China embassy bombing: Incompetence or conspiracy?
BRUSSELS -- Was it simply a gross error, an instance of sheer incompetence, or was NATO somehow tricked into bombing the Chinese Embassy in the capital of Yugoslavia?
How could the combined intelligence sources of the world's strongest military alliance have mistaken a large diplomatic mission, fenced off in ample grounds, with brass plate on the gate and fluttering national flag?
Diplomats from NATO countries sipped cocktails in the embassy reception rooms that were gutted by alliance munitions.
Amid profuse apologies at the weekend, NATO briefers ruffled at the suggestion that they might have used "an old map."
There were plenty of sources of good intelligence, they insisted, without admitting they have eyes on the ground as well as sharp-eyed satellites in space. But of all the buildings in Belgrade that could have been bombed in error, what amazing coincidence drew NATO guided bombs with unerring accuracy to the embassy of the country that may hold the key to Yugoslavia's ultimate political isolation?
The United States, apparently admitting its aircraft were involved, issued a statement on Sunday saying neither pilot nor mechanical error was to blame.
It was "faulty information" which was not detected in the target validation process and "an anomaly that is unlikely to occur again."
That would appear to indicate a basic if monumental error, an initial, gross targeting foul-up that slipped through the U.S. military's mesh of check-and-double-check procedures and sent NATO planes to the wrong address.

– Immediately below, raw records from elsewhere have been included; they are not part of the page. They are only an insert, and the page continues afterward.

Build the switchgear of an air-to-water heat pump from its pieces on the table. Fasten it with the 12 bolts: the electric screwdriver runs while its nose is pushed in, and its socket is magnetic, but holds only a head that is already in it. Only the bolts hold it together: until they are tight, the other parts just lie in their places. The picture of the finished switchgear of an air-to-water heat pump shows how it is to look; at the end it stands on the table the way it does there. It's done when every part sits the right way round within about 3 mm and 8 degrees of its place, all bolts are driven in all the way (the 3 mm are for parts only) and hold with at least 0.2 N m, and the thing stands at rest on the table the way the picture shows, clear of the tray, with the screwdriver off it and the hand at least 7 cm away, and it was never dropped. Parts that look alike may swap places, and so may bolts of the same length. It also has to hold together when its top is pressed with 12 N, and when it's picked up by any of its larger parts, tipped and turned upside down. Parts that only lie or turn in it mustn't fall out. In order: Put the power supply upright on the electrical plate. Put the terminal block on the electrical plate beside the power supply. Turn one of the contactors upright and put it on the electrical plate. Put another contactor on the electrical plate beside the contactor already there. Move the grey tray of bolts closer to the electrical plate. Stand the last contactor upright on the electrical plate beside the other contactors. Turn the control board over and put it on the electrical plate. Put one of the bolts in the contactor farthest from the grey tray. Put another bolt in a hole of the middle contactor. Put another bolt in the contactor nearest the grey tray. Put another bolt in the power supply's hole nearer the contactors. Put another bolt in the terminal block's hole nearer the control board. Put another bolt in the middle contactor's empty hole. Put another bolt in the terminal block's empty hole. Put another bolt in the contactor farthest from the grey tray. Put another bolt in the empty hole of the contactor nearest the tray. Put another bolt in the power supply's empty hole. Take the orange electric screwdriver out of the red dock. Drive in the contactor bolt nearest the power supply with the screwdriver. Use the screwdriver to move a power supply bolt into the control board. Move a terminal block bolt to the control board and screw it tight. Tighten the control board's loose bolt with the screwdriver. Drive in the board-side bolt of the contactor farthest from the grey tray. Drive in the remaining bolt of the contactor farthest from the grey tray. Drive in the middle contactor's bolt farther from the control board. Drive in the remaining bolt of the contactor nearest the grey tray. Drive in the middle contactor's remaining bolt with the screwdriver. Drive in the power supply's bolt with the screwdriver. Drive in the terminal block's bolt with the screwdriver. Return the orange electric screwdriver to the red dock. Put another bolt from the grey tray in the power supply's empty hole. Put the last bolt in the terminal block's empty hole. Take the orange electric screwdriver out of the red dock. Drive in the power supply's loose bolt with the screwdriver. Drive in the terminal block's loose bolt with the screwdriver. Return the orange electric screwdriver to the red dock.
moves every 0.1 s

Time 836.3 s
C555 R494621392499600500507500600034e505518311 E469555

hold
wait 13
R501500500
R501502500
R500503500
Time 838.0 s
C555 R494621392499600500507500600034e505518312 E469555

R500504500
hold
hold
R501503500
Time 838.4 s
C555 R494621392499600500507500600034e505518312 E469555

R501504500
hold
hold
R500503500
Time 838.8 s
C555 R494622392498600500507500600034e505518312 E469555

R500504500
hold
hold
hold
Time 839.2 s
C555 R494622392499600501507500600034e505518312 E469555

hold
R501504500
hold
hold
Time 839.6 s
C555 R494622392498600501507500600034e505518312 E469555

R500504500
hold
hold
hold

The statement did not go into what misled NATO targeters who "believed that the (Yugoslav) Federal Directorate of Supply and Procurement was at the location that was hit."
It did not say which of the 19 NATO allies, if any other than the United States, was involved in providing information that turned out to be so dramatically "faulty."
An earlier statement from NATO's Allied Command Europe, issued in the middle of the European night by the staff of NATO Supreme Commander General Wesley Clark, said the intended target was the "weapons warehouse" of the procurement office.
Could there be a hardened weapons bunker under the land that Belgrade sold to Beijing a few years ago for construction of its new embassy?
Could NATO have known about the bunker but somehow failed to register that an embassy made it impossible to strike?
NATO has not divulged what sort of munitions were used or what plane delivered them. If they were deep penetration "bunker-buster" bombs, perhaps the intended target was more than a five-story embassy compound.
A Turkish newspaper on Sunday reported that Serbian national intelligence had moved equipment into the embassy 10 days ago, possibly to receive intelligence from China that would help Serbia defend its military against NATO attacks.
Could NATO have decided it must destroy this link even at the risk of killing civilians and derailing diplomacy?
A cloak of national security has been thrown over the incident, and as long as it remains such questions and speculations are unlikely to receive answers. But the dagger of investigative reporting is barely out of its sheath.
"We are as mystified as you are," said a NATO official. "Everyone is searching for a satisfactory explanation. But no one knows if we'll ever have it."
Both the statement from Clark's command and that in the name of U.S. Secretary of Defense William Cohen and CIA Director George Tenet were issued with unusual speed, as befitted the diplomatic urgency.
The full investigation may not be over yet, and it cannot be excluded that new facts may emerge.
But on the basis of what has been made public so far it is difficult to imagine how a hostile agent could have tricked NATO into bombing the embassy of the one power whose consent NATO needs in the United Nations Security Council to encircle Yugoslav President Slobodan Milosevic.
Unless, that is, the hopeful conspirator was relying on the ally of incompetence.